A prova desse inconformismo foi reiterada no 53º Encontro do Colégio Permanente de Presidentes de Tribunais de Justiça, encerrado no dia 9 deste mês, em São Luís, capital do Maranhão.
“Ratificamos pronunciamento no sentido de revisão do dispositivo da Lei de Responsabilidade Fiscal que estabelece percentual de receita insuficiente para o Judiciário, quando, pela sua condição de prestador de serviços à comunidade – criando novas Comarcas, Varas, Juizados Especiais, nomeando juízes e funcionários para que eles atuem efetivamente – impõe-se a flexibilização necessária e indispensável para o cumprimento de sua finalidade”, afirma o item 3º da Carta de São Luís, no 53º Encontro do Colégio Permanente de Presidentes de Tribunais de Justiça.

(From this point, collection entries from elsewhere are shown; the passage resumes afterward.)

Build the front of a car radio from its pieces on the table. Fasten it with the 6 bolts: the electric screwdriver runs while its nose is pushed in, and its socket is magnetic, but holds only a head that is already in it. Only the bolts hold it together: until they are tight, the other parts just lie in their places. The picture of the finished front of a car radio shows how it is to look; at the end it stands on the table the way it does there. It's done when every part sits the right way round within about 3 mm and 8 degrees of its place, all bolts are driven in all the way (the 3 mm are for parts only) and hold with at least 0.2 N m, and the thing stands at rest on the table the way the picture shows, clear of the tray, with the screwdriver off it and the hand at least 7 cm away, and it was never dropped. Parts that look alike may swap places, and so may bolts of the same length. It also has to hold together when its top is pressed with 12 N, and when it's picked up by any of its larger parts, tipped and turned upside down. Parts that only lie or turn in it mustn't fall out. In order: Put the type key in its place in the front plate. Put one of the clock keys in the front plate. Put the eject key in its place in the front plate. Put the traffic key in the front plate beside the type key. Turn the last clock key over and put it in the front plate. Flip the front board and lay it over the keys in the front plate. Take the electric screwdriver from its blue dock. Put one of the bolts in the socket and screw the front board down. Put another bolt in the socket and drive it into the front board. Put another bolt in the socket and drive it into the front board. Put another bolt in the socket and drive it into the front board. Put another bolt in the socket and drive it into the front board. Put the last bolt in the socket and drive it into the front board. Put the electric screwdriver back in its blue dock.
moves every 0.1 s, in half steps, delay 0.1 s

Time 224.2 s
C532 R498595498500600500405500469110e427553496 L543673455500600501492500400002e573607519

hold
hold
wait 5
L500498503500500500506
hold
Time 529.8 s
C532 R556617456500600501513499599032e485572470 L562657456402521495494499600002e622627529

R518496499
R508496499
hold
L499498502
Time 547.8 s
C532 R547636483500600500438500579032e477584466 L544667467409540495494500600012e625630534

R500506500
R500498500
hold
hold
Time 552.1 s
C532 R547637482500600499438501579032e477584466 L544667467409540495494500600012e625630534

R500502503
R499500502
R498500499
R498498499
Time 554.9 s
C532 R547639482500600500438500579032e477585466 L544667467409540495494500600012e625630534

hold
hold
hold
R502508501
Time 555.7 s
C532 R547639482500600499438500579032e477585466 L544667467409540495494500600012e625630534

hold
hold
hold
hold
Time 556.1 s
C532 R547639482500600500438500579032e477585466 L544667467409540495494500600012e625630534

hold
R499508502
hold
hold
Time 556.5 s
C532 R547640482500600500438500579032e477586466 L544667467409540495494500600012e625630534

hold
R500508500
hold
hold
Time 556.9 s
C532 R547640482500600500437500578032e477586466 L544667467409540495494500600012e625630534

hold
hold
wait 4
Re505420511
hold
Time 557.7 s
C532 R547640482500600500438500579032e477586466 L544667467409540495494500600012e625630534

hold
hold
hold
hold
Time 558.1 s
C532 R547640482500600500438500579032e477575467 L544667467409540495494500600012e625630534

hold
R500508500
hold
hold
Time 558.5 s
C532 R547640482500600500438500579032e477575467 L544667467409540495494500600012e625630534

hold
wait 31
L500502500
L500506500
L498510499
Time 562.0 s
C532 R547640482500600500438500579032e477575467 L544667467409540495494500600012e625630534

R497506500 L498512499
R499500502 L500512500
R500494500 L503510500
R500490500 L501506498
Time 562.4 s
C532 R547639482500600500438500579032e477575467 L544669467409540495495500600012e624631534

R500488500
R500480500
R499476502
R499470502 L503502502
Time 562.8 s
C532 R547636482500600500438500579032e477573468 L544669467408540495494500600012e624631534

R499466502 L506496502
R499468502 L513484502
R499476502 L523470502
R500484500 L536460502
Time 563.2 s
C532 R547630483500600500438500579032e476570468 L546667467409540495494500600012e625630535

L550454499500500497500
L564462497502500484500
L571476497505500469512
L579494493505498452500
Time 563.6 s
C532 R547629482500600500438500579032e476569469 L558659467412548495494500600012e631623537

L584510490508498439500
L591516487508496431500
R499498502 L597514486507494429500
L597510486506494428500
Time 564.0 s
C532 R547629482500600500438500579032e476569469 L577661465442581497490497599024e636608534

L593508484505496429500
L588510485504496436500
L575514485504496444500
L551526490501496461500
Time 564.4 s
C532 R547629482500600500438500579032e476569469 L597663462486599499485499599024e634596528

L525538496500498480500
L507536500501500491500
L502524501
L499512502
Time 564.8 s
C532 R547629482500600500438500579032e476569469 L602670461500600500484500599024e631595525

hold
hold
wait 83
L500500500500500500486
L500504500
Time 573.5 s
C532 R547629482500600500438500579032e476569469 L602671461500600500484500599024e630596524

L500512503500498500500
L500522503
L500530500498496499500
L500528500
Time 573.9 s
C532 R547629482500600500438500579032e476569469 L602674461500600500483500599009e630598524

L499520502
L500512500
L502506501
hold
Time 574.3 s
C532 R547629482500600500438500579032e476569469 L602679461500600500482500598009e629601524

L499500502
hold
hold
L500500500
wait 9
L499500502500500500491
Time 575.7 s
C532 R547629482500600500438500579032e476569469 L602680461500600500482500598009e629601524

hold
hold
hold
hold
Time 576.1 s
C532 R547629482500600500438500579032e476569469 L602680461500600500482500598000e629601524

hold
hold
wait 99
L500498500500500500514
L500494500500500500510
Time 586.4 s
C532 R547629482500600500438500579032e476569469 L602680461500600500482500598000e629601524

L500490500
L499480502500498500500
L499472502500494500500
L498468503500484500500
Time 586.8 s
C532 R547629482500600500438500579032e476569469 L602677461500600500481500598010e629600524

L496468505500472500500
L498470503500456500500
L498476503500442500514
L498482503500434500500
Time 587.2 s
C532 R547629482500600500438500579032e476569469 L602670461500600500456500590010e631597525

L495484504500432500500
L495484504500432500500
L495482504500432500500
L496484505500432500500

Os presidentes dos Tribunais de Justiça do Estado de Pernambuco, Nildo Nery, do Estado de Alagoas, José Fernando Lima Souza, e de mais 25 Tribunais de Justiça estaduais e do Distrito Federal (Brasília) firmaram o documento, que é, em parte, reafirmação de pronunciamentos anteriores, ocorridos em Manaus (Amazonas) e Florianópolis (Santa Catarina), recentemente.
A preocupação do Judiciário com a distribuição injusta de recursos públicos foi a principal, mas não a única manifestação importante do 53º Encontro do Colégio Permanente de Presidentes de Tribunais de Justiça.
No item 1º do documento aprovado os presidentes de TJs expressaram “preocupação com a paralisação do Judiciário nos Estados de São Paulo e Mato Grosso, em razão de movimentos grevistas de seus servidores, solidarizando-se com os respectivos presidentes de Tribunais, que não dispõem de alternativa para solucionar o impasse, forçosamente submetidos que estão à Lei de Responsabilidade Fiscal”.
No item 2º manifestaram “entendimento de que é ilegítimo o exercício do direito de greve no serviço público, por falta de regulamentação do artigo 37, inciso VII, da Constituição da República, nos termos de reiteradas decisões dos Tribunais Superiores”.
“Repudiamos quaisquer tentativas de submissão dos Tribunais de Justiça a controles que importem na quebra do princípio da autonomia dos Estados”, afirma o item 4º.
Outros pronunciamentos do Colégio de Presidentes de TJs estaduais reunido em São Luís do Maranhão: “Posicionar-se contra a pretendida extinção dos Tribunais de Alçada, que fere o princípio federativo (item 5º); insistir em que a Justiça, tal como a Educação e a Saúde, faz parte de pauta social, não podendo o cidadão ser privado do seu acesso, impedindo-se o exame e julgamento dos seus direito (item 6º); renovar o compromisso com a sociedade, no sentido de aperfeiçoar, cada vez mais, a qualidade da prestação jurisdicional (item7º); reafirmar a crença na Democracia, caminho único para a composição dos conflitos sociais, e a necessidade do fortalecimento do Poder Judiciário como guardião da Constituição, garantia de liberdade e da Justiça e esperança do povo”.